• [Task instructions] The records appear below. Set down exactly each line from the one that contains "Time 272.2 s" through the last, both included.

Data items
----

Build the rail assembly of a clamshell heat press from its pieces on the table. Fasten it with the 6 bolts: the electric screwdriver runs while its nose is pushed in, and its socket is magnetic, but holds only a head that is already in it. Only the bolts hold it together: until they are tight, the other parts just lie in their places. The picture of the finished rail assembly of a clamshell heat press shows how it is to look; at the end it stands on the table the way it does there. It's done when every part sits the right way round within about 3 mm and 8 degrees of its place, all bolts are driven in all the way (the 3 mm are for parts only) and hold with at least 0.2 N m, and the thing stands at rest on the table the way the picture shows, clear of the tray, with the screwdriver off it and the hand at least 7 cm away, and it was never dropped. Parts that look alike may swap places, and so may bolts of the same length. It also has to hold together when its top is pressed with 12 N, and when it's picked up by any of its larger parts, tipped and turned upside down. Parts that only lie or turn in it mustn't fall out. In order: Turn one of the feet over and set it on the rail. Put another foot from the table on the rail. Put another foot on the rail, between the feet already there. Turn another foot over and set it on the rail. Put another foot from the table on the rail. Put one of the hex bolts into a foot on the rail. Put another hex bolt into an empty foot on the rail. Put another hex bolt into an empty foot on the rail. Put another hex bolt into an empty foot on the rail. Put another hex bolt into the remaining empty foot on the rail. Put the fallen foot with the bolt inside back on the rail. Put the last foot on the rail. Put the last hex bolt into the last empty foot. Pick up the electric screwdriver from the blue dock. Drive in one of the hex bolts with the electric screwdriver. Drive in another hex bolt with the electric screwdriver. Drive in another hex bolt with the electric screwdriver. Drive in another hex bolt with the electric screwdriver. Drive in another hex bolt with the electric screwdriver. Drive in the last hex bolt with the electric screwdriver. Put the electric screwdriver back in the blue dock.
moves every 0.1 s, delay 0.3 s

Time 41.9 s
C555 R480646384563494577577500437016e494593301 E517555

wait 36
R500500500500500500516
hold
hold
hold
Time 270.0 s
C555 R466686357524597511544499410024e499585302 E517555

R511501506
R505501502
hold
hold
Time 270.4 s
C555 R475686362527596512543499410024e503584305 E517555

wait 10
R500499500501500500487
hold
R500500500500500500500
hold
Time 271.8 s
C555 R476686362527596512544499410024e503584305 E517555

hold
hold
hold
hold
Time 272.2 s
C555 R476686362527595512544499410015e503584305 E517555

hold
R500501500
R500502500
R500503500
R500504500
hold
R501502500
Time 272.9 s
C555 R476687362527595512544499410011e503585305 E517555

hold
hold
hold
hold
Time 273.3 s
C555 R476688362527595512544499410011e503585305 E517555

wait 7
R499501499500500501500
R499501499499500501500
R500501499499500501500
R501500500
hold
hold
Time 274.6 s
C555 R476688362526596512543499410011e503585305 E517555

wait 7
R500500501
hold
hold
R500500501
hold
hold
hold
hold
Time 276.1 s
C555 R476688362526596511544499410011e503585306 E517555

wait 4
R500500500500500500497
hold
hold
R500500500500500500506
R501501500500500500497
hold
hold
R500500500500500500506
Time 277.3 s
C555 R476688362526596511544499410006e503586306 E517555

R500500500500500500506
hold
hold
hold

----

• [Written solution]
Time 272.2 s
C555 R476686362527595512544499410015e503584305 E517555

hold
R500501500
R500502500
R500503500
R500504500
hold
R501502500
Time 272.9 s
C555 R476687362527595512544499410011e503585305 E517555

hold
hold
hold
hold
Time 273.3 s
C555 R476688362527595512544499410011e503585305 E517555

wait 7
R499501499500500501500
R499501499499500501500
R500501499499500501500
R501500500
hold
hold
Time 274.6 s
C555 R476688362526596512543499410011e503585305 E517555

wait 7
R500500501
hold
hold
R500500501
hold
hold
hold
hold
Time 276.1 s
C555 R476688362526596511544499410011e503585306 E517555

wait 4
R500500500500500500497
hold
hold
R500500500500500500506
R501501500500500500497
hold
hold
R500500500500500500506
Time 277.3 s
C555 R476688362526596511544499410006e503586306 E517555

R500500500500500500506
hold
hold
hold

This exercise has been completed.